Generic drugs are identical in dose, strength, safety, efficacy, administration and intended use to their branded counterparts. They are produced after a product’s patent has expired, after 20 years. They are much cheaper to produce and these savings are passed on to the buyer: generics are much cheaper than their branded counterparts.
An investigation by UK newspaper The Times, the findings of which were released in a June 2016 report, found that a small number of UK companies have made huge profits after increasing the prices of generic drugs. The report found that more than 50 generic drugs had increased in price, with over 30 increasing by more than 1,000%, with the cash-strapped NHS forced to accept these prices.
The companies were able to do this mainly due to two reasons: regulatory loopholes and a lack of competition.
The regulation that usually controls the price of drugs, the Pharmaceutical Price Regulation Scheme, applies only to branded drugs still protected by patents.

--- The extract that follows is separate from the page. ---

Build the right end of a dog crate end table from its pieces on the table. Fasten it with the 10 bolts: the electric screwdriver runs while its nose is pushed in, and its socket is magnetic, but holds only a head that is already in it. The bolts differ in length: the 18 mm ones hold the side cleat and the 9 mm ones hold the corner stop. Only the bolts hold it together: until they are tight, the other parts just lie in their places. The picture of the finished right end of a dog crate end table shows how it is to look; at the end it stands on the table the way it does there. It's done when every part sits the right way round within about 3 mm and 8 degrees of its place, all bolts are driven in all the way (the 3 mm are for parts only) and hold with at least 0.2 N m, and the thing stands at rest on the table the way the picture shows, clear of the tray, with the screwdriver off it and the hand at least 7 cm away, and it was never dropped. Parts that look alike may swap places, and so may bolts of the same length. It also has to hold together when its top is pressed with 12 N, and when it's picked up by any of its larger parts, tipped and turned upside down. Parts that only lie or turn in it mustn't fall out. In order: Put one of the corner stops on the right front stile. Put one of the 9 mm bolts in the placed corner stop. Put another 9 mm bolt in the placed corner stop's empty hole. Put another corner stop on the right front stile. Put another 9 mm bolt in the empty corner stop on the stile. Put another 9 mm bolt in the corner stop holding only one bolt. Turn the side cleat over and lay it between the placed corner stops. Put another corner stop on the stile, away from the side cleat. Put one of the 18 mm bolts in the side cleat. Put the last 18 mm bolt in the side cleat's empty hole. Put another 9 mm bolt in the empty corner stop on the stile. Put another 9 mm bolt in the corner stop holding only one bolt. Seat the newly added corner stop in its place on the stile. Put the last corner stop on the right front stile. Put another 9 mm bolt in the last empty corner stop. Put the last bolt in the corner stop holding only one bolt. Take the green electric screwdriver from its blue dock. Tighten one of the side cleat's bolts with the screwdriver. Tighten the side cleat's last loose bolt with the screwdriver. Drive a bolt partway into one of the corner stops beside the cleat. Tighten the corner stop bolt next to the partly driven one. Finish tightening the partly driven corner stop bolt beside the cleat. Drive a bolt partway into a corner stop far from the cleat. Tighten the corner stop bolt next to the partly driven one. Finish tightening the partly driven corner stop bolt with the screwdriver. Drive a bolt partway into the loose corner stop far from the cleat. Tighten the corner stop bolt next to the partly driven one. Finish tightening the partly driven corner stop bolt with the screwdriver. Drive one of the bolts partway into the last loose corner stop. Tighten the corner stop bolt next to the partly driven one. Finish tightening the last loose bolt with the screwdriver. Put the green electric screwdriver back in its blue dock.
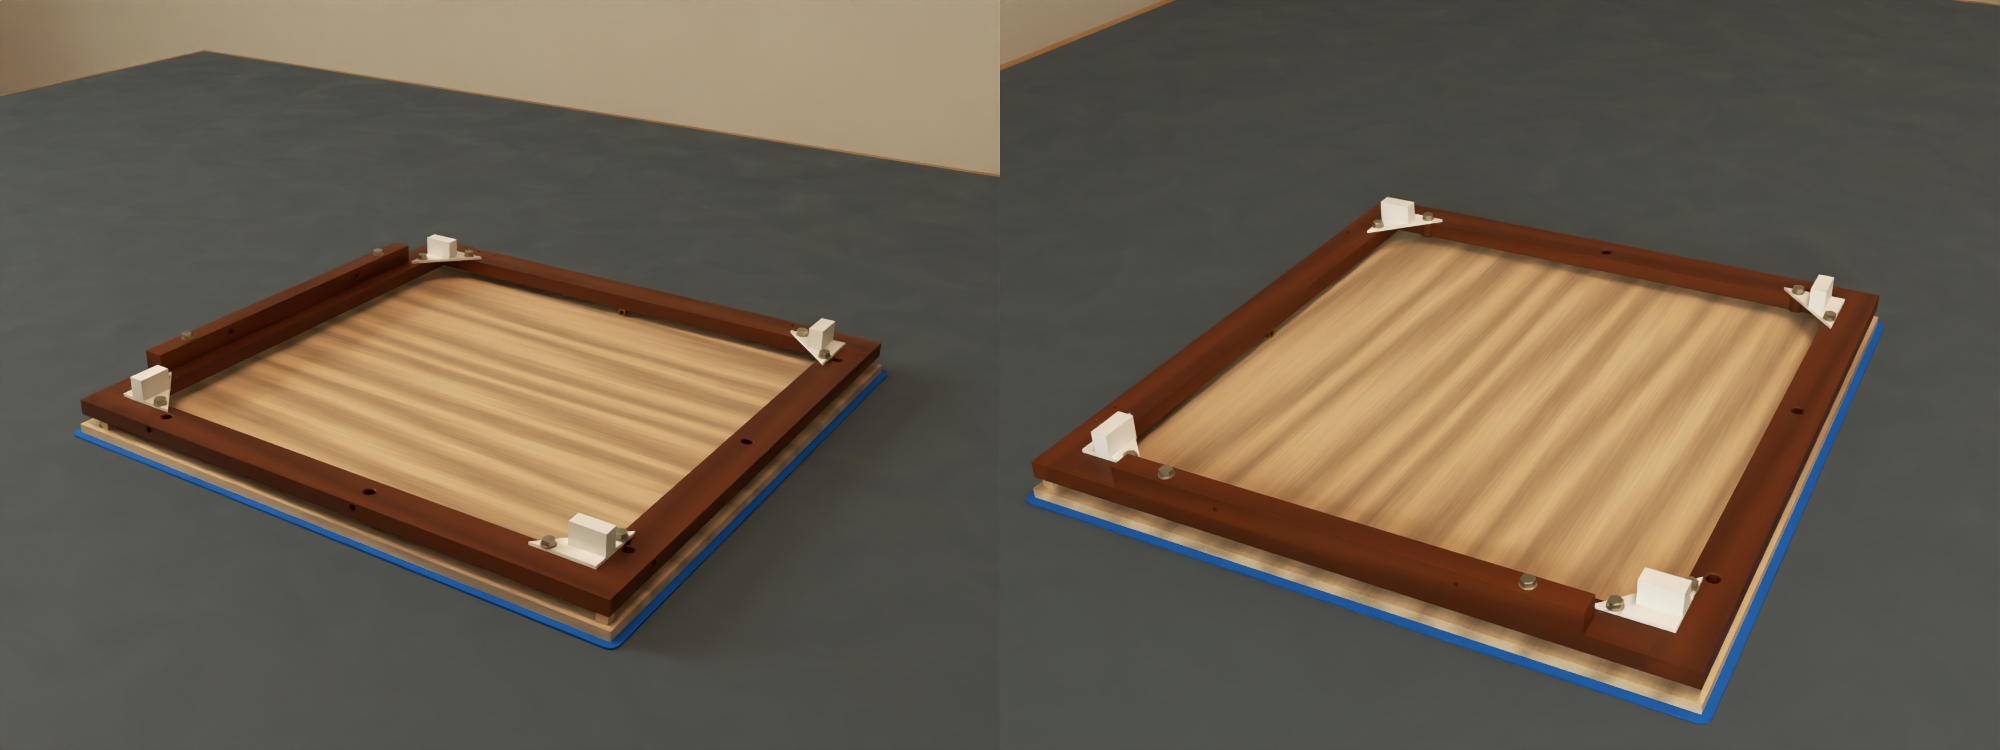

The Price Regulation Scheme does not apply to generics. In these cases, what usually stops prices from being driven up is competition. The UK’s market is usually “highly competitive”, says Dr Richard Torbett, executive director commercial at the Association of the British Pharmaceutical Industry (APBI). However, the drugs that have experienced price hikes in recent years have been chosen because they have little to no competition, giving the companies a monopoly and giving them the freedom to set prices themselves.
The companies involved have been widely criticized by the APBI, the government, and the NHS. The government is looking into closing the existing loophole so that companies can no longer exploit the NHS, but it is not clear how long it will take.